As the output of partition shows, both loops can be vectorized. Since only innermost loops can be pipelined, the outer loop is executed sequentially. (Note that the line numbers in the program outputs are not obvious since only a program fragment is shown above.)
Also note the following additional features of this program: Address generators for the 2-D array accesses are automatically generated, and the array accesses are reduced by generating shift-registers for each of the three image lines accessed. Furthermore, the conditional statements are implemented using SWAP (MUX) operators. Thus the streaming of the pipeline is not affected by which branch the conditional statements take.
7. Future Compiler Extensions
Apart from removing some of the restrictions of Section 3.1.2, the following extensions are planned for XPP-VC.
7.1 Temporal Partitioning
By using the pragma function XPP_next.conf( ), programs are partitioned into several configurations which are loaded and executed sequentially on the XPP Core.
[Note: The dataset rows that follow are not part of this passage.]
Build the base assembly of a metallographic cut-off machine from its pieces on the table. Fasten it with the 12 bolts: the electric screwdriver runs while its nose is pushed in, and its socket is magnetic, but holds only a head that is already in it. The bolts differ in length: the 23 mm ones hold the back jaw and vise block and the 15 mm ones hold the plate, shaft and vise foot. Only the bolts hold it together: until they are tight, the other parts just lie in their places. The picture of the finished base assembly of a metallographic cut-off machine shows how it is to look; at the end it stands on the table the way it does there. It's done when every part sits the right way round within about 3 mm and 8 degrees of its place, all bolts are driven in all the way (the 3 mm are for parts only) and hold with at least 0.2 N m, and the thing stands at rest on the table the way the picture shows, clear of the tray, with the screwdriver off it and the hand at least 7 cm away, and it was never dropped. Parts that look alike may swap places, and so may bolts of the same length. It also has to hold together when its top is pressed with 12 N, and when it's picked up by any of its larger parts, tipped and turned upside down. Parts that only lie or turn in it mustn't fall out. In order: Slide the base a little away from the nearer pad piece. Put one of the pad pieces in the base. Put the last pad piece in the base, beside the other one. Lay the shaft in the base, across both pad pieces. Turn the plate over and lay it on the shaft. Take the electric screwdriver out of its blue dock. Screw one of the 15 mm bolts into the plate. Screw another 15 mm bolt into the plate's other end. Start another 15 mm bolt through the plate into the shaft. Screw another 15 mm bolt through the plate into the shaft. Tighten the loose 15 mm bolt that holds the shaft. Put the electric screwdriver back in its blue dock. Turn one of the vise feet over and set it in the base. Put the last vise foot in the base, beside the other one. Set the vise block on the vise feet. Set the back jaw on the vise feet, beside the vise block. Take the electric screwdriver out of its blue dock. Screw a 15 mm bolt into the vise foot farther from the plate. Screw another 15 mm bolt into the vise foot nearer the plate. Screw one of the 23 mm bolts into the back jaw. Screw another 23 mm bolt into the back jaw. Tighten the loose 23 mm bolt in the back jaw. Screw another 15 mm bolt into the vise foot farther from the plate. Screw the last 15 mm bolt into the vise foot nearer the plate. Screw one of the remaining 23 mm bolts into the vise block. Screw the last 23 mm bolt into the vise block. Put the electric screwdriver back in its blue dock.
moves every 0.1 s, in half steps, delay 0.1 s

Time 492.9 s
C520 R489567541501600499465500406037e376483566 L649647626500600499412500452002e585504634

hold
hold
Specific NML configuration commands are generated which also exploit XPP's sophisticated configuration and preloading capabilities. Eventually, the temporal partitions will be determined automatically.
7.2 Program Transformations
For more efficient XPP configuration generation, some program transformations are useful. In addition to loop unrolling, loop merging, loop distribution and loop tiling will be used to improve loop handling, i.e. enable more parallelism or better XPP usage.
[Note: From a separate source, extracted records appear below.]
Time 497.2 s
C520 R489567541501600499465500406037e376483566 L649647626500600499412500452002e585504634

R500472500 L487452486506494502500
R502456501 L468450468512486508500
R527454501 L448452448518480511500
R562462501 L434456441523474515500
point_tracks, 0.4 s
Furthermore, programs containing more than one function could be handled by inlining function calls.
7.3 Codesign Compiler
This section sketches what an extended C compiler for an architecture consisting of an XPP Core combined with a host processor might look like. The compiler should map suitable program parts, especially inner loops, to the XPP Core, and the rest of the program to the host processor. I. e., it is a host/XPP codesign compiler, and the XPP Core acts as a coprocessor to the host processor.
This compiler's input language is full standard ANSI C. The user uses pragmas to annotate those program parts that should be executed by the XPP Core (manual partitioning). The compiler checks if the selected parts can be implemented on the XPP. Program parts containing non-mappable operations must be executed by the host.
The program parts running on the host processor (“SW”), and the parts running on the PAE array (“XPP”) cooperate using predefined routines (copy_data_to_XPP, copy_data_to_host, start_config(n), wait_for_coprocessor_finish(n), request_config(n)). For all XPP program parts, XPP configurations are generated. In the program code, the XPP part n is replaced by request config(n), start config(n), wait for coprocessor finish(n), and the necessary data movements. Since the SUIF compiler contains a C backend, the altered program (host parts with coprocessor calls) can simply be written back to a C file and then processed by the native C compiler of the host processor.
Thus the sequential control flow of the C program defines when XPP parts are configured into the XPP Core and executed.